The reason I felt bad about the private plane dream is really because I’ve always had such a loaded relationship when it comes to money and so much anxiety about not having enough, but worrying what having too much could do to me. I found myself feeling bad for wanting to buy convenience even though that’s what it’s really all about. Some people can afford that, and the rest of us have to wait on line and then get jammed like cattle into a stuffy plane.
The good news is that I’m likely never going to have to worry because I’m a writer, and a marginally successful one at that. Definitely nowhere near Shteyngart level, yet I look at his Instagram and often find myself thinking that he has hit a point of noticeable wealth that I’d personally be comfortable with. I like how he lives. The guy has good taste and writes books that I always buy. He’s a working writer who has a house in the city and another in the country.

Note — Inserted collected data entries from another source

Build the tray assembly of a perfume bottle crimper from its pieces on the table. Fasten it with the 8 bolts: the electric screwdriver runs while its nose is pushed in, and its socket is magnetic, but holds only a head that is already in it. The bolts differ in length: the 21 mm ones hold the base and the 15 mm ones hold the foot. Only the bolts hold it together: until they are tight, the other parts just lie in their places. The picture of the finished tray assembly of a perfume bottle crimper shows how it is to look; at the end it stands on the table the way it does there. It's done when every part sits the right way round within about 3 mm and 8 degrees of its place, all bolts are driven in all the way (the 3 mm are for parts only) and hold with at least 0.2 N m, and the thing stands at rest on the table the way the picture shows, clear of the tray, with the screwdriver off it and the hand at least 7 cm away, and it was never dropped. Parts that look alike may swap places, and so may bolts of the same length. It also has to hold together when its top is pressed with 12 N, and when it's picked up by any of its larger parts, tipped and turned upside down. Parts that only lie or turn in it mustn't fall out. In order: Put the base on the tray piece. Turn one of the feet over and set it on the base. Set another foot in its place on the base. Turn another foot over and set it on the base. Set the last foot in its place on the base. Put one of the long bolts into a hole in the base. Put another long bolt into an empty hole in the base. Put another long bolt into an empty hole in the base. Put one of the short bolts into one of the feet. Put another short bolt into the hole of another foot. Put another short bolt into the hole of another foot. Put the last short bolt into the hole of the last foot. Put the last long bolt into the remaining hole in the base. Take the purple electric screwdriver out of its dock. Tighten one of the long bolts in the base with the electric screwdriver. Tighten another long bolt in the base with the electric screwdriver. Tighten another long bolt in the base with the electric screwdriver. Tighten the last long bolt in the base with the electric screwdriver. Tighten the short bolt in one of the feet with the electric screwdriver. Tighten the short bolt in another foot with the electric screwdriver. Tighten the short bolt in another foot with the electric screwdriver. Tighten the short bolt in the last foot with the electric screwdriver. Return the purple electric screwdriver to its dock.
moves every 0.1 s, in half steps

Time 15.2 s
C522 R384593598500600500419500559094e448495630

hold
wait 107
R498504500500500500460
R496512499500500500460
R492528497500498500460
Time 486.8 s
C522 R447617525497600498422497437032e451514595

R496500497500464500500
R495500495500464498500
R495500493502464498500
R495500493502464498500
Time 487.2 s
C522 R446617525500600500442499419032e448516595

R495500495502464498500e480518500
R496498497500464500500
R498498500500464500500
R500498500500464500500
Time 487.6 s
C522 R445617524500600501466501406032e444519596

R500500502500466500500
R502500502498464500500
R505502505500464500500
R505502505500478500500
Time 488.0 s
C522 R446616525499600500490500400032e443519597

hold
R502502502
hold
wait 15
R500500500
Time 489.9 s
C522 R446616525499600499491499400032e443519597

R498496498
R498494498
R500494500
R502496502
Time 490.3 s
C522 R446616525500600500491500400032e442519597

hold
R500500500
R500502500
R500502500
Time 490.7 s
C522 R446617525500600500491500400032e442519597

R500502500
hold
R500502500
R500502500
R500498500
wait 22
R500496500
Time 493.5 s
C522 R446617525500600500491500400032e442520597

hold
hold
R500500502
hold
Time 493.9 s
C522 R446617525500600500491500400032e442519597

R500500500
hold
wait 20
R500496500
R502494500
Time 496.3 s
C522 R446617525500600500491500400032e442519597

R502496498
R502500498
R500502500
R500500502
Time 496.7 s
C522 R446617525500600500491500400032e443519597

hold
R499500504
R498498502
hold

He takes himself out for a nice Martini and appreciates a good bitter Italian drink. He’s an immigrant boy made good and he’s worked for it and keeps doing that. And I think that’s great. I like seeing it. It gives me something to aim for since it’s unlikely I’ve got a Da Vinci Code up my sleeve that would enable me to get on private jets whenever I want. What I’m saying, ultimately, is that while I’ve always looked up to Shteyngart as a writer and love his work, it’s also nice to have a few writers you look at and say, “I like how they live. This looks nice. Let’s aim for that.”